Version History and Package Structure

v1.17.1 (January 13, 2025): Bug fixes for Marshmallow 3.24 compatibility. Default disables tracing (PF_DISABLE_TRACING=true).

v1.17.0 (January 8, 2025): Dropped Python 3.8 support for security. Fixed token counting issues in tracing.

v1.16.2 (November 25, 2024): Security vulnerability patches.

v1.16.1 (October 8, 2024): Token counting bug fixes for None values.

v1.16.0 (September 30, 2024): Fixed input logging in serving app.

v1.15.0 (August 15, 2024): Fixed connection issues for local-to-cloud runs. Improved trace view for boolean outputs.

v1.14.0 (July 25, 2024): Added promptflow to Dockerfile automatically. Removed docutils dependency.

v1.13.0 (June 28, 2024): Fixed trace exporter incompatibility. Added ARM token caching for local-to-cloud runs.

v1.12.0 (June 11, 2024): Fixed ChatUI in Docker containers. Added retry logic for cloud uploads. Trace usage telemetry.

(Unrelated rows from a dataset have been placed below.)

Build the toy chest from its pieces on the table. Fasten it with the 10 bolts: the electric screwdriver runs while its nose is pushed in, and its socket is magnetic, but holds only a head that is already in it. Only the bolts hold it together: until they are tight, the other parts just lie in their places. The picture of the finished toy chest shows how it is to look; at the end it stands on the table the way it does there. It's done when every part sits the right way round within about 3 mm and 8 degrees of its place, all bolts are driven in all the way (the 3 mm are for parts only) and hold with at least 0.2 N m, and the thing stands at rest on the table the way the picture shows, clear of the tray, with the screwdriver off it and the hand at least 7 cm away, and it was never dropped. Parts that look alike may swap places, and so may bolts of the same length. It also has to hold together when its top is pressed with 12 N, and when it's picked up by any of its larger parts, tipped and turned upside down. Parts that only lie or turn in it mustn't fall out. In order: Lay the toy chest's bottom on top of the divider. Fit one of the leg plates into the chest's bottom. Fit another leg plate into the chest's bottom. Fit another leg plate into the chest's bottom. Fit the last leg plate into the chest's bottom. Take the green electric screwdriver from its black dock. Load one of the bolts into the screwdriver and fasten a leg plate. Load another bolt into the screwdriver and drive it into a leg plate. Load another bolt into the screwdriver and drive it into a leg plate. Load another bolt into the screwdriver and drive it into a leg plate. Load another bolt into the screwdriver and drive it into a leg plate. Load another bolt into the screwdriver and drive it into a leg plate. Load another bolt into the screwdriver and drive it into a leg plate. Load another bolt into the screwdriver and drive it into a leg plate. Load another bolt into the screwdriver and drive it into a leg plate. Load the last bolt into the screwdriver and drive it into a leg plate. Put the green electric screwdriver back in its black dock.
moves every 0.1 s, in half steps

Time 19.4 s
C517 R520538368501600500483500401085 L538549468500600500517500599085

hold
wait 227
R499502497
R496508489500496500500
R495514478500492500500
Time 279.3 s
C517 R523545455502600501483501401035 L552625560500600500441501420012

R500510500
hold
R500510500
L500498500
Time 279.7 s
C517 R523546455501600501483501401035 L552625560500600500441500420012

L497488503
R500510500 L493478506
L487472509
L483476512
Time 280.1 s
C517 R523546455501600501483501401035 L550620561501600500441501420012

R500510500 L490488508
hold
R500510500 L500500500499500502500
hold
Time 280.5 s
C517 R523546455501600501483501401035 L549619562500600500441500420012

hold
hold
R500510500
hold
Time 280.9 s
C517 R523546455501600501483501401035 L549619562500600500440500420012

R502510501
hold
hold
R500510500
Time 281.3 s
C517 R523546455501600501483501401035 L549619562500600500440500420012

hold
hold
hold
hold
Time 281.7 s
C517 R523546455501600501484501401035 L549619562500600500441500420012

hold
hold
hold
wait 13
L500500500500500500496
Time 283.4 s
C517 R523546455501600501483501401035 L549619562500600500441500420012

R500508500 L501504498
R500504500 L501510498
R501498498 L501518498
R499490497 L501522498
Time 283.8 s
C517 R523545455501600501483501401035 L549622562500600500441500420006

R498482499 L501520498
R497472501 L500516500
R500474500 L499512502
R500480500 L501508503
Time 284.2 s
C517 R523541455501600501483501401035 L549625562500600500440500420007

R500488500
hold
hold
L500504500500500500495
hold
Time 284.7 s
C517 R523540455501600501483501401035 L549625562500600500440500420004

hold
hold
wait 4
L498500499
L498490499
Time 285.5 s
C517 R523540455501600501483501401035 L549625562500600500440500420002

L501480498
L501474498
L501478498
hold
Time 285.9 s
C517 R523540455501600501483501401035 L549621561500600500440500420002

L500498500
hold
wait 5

v1.11.0 (May 17, 2024): Major feature release.

  • Flex Flow: Design apps with Python functions/classes flexibility
  • Prompty: Experimental feature for simplified prompt templates (.prompty files)
  • Trace upload: Local run details uploaded to cloud when configured
  • Serving engine: Added --engine parameter (flask vs fastapi)
  • Cosmos DB tracing: Refined setup with status monitoring

v1.10.0 (April 26, 2024): FastAPI serving engine support. Chat window UI (--ui flag). Search experience in trace UI.

v1.9.0 (April 17, 2024): Autocomplete for Linux. Trace experience in flow test and batch run.

v1.8.0 (April 10, 2024): Package restructuring.

  • Split into multiple packages:
    • promptflow-tracing: Tracing capability
    • promptflow-core: Core flow execution
    • promptflow-devkit: Development tools
    • promptflow-azure: Azure integration
  • resume_from feature for resuming failed runs

Package structure implications:

# Full installation
pip install promptflow[azure]
 
# Core only (no Azure)
pip install promptflow-core
 
# Development tools
pip install promptflow-devkit
 
# Tracing only
pip install promptflow-tracing

Backward compatibility: v1.8+ maintains API compatibility with earlier versions. Package split enables smaller dependency footprint for production deployments.